Design Principles

Flexible packaging includes a wide range of formats and elements, with each structure and combination of elements designed to meet specific packaging functionalities. For example, some products demand gas and moisture barrier, others stiffness.

But even with these specific functionality requirements, there are some generic sustainable design principles that can be followed to support designing flexible packaging for a circular economy.

In the first instance, CEFLEX advocates the collection of all flexible packaging for recycling.

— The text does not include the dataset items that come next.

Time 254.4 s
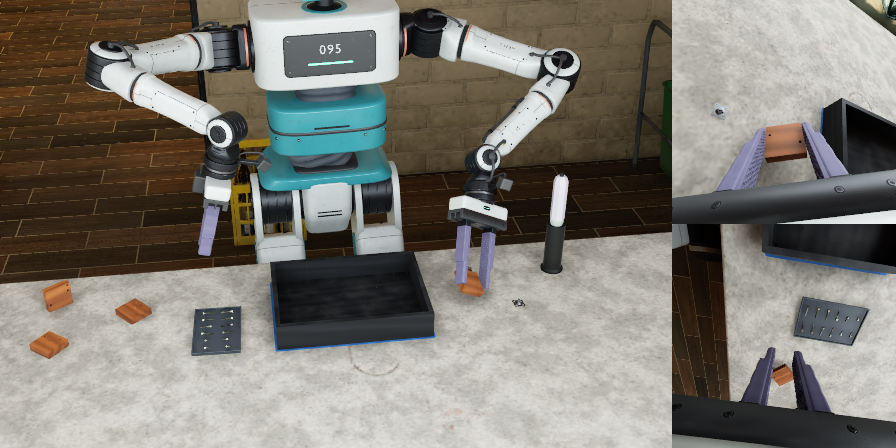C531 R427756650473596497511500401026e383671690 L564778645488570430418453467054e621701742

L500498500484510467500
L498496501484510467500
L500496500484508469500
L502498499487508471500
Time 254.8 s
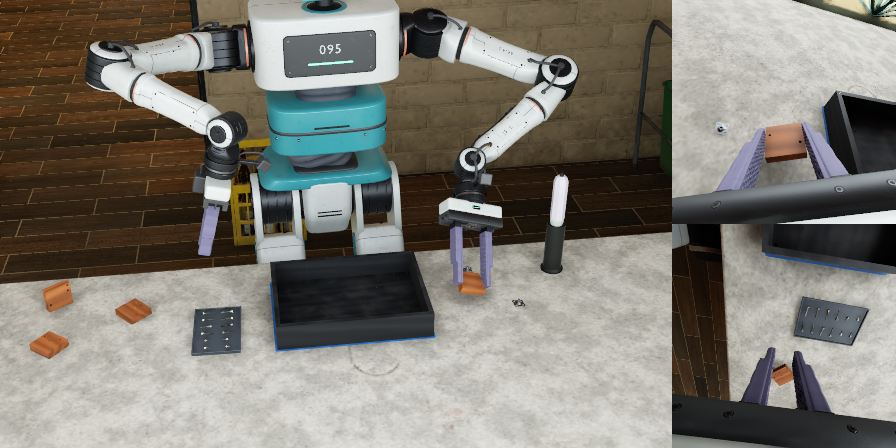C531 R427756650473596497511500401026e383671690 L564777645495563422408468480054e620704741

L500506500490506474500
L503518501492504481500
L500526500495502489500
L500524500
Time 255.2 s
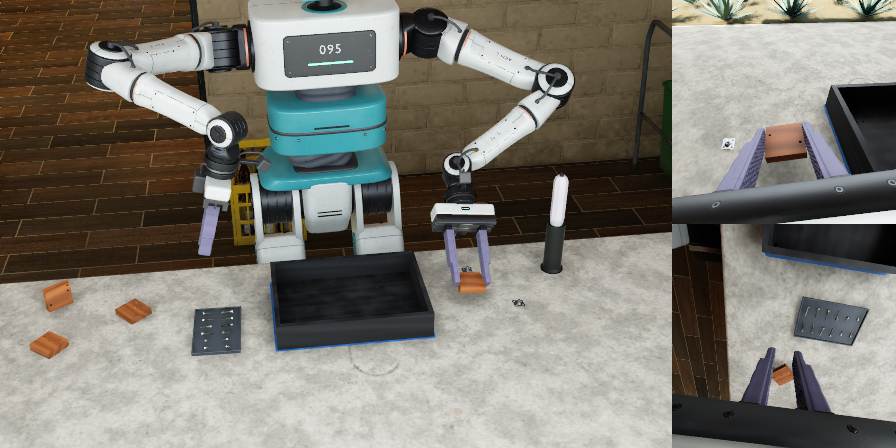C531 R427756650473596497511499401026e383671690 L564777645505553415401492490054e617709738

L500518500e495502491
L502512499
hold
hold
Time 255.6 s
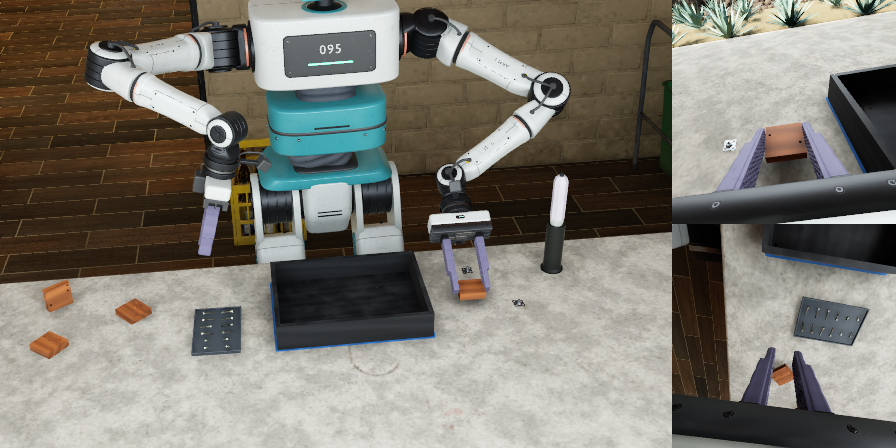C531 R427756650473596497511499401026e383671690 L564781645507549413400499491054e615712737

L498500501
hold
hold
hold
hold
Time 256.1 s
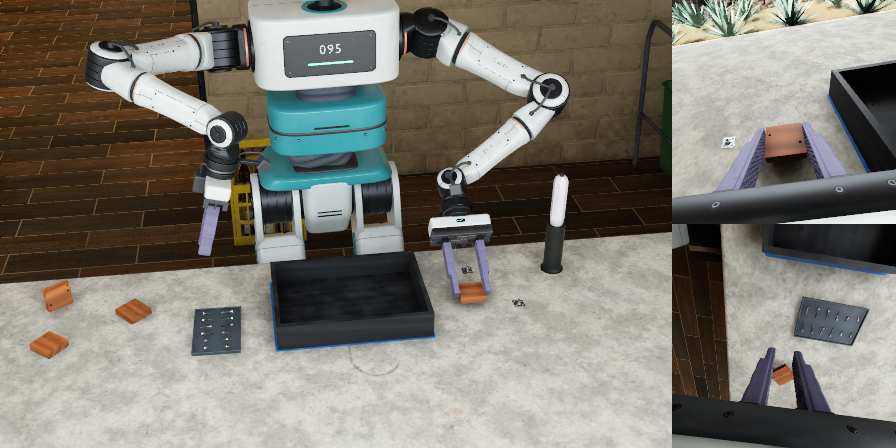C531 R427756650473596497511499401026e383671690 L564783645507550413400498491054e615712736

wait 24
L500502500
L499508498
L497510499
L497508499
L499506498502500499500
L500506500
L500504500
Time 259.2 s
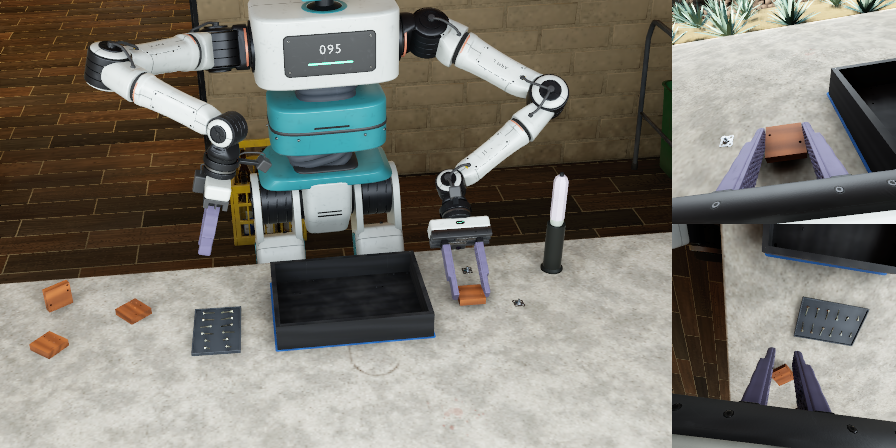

Followed by sorting and recycling the mono-material streams (mono-PE and mono-PP), over polyolefin mixes, over mixed plastics (including flexibles), over mixed materials. It is easier to recycle mono-material flexible packaging and their use contributes to improved quality of recycled materials. A clear preference exists as a central pillar of the Designing for a Circular Economy guidelines.

Designing for recyclability

Designing for recyclability will be aided by the development and harmonisation of collection, sorting and recycling facilities throughout Europe as we transition to a circular economy.

When flexible packaging was not widely collected for recycling at end-of-life, it made good business sense for packaging design to focus simply on providing the required functionality with minimum resource use, thereby minimising product and packaging waste.

This remains key in a circular economy, but an equally important objective is to design flexible packaging so that it will be correctly disposed of, collected, and efficiently sorted into suitable material fractions for recycling. These sorted materials must be recyclable into ‘new’ materials that can be used in market applications, displacing virgin material.

The packaging design process therefore presents the value chain with an opportunity to innovate and develop solutions to make flexible packaging circular by addressing both sustainable design and end-of-life challenges.

It should be noted that compromising the protective qualities of packaging to improve its recyclability will typically have a higher cost and associated environmental impact than producing flexible packaging which is not recycled but which delivers the required product protection.